「あんね、先生。俺、今日誕生日なんや」
「えっ?」


お昼休みの中庭、隣同士座って昼食をとっている時に突如志摩が言葉を洩らした。あまりにも自然に、まるで日常会話と何ら変わらない口調だったので、雪男は聞き取り逃してしまい直ぐ聞き返した。


「今日、誕生日なんですよ俺」
「……」
「……」
「む、無反応?!」
「あ、いえ。すみません。いきなりすぎてどう受け答えして良いか分からなかったもので…」


志摩の反応を冷静に返す辺りさすが、と言ったところだろうか。「わぁ、そうなの?!知らなかった!じゃあお祝いしようか!」などと驚く事も無く、いつも燐が作ってくれるお弁当を再び食べ始めた。普通ならこれ以上の会話は期待しないだろう。しかし、志摩は違った。


「って事は俺の方が年上やん?!せんせ、まだ15ですよね?!俺16ですよ!わっ!」
「「年」上ではないですね。どう足掻いても同い年なのは変わりませんから。せいぜい月上といった所でしょうか」
「まーまー、そういうお堅い事は無しに行きましょうや。で、俺誕生日なんですが何かお祝いとか…」
「は?」
「…!ま、まさか何も無いって言いはりませんよね?仮にも俺ら恋人同士なんですよ?!恋人から誕生日プレゼント貰えないなんてそんな…」
「しょ、しょうがないじゃないですか!誕生日なの今知らされたんですから」
「そ、そうやね…」


見て分かる程に肩を落として気分を沈ませる志摩を目の前に、雪男は少し罪悪感を抱いた。つい先ほど誕生日を知ったといっても、恋人に誕生日を祝われないなんてどれだけ寂しい事だろう。何か食事でも奢った方が良いのかだとか思考を張り巡らせていると、突然志摩が顔を上げた。


「良い事思いついた!誕生日プレゼント、先生を貰ってもええですか?」
「え?」


志摩の言葉に雪男は素っ頓狂な声を上げた。
貰う=恋人として受け入れる。という事ではないのだろうか。だとしたら、志摩と自分はもうそういう仲であるはずだ。いや、もしかしたら恋人同士なんて思ってたのは自分だけなのかもしれない!
そう思うと、雪男は何だか凄く恥ずかしくなってきて冷や汗をかいた。


「今日一日、先生を好きにできる。どないですか?お金のかかるプレゼントじゃないですし、結構良いと思うんですが…」


確かにお金はかからないが、志摩の好きなようになんてリスクが高くついて危険すぎる。そう思って、二つ返事を躊躇する雪男に、志摩は追い打ちをかける様な事を事を言い出した。

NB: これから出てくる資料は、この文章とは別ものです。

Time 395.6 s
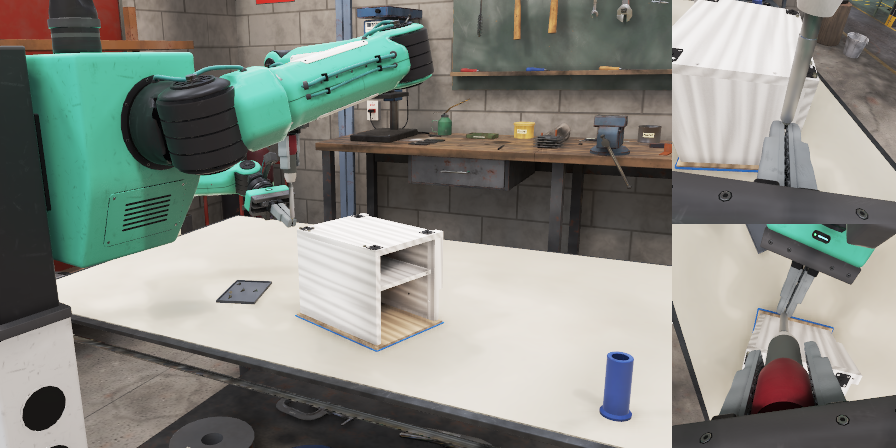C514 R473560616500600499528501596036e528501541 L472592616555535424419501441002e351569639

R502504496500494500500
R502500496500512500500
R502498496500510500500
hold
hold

「俺、先生に誕生日祝って欲しくていつ自分の誕生日言うか迷ってたんです。でもいざ言おうとすると、なんや自分図々しいなぁ思て、なかなか言い出せんくて…」


だんだんと語尾を小さくしていくにつれて、しょぼくれてしまった志摩に、雪男の中にある決心が生まれた。


「そうだったんですか…分かりました、僕にできる範囲なら善処をつくしましょう」


眼鏡をクイッと押し上げて真っ直ぐに志摩を見つめる。
何とか彼の期待に応えようとする辺り、雪男は本当に真面目であった。一方、雪男の性格を知ってる志摩は、どうすれば雪男が自分の要求を受け入れてくれるかを知っていた。だからこういう展開になる事を、最初から志摩は分かっていたのだ。


「で、何をして欲しいんですか?」
「あんなぁ、廉造先輩って呼んで欲しいねん」
「は?」
「せんせ、今日聞き返してばっかですね。そない俺の言ってる事、適当に聞いてはるんですか?」
「適当に聞き流したいところですが、志摩くんがあまりにもナナメ45度な事を言い過ぎるので、情報処理が追いつかないだけです」
「そうでしたか。で、廉造先輩って呼んで欲しいんやけど」
「却下ですね」
「なして?!たった今、善処を尽くす言うたばかりやないですか!う、嘘つくんですか?!」
「……嫌なものは嫌です」
「理由は?」
「……」


一方的に拒否を示すだけであって理由を言おうとしない雪男に志摩は溜め息をついた。


「自分で言った事には責任持ってもらいますよ。絶対に言うてもらいますから」」
「…なら、志摩くんの名前を発しなきゃ良いだけです」
「ほぅ、どうするん?」
「日本語って本当便利ですよね。二人称が色々ありますから」


ちょうどご飯を食べ終わったのか、お弁当箱に蓋をして布巾でくるむと、すくっと立ち上がり「それでは、僕は教室に戻ります。頑張ってくださいね、志摩くん」と嫌みたっぷりな笑顔を志摩に向けてその場を離れたのであった。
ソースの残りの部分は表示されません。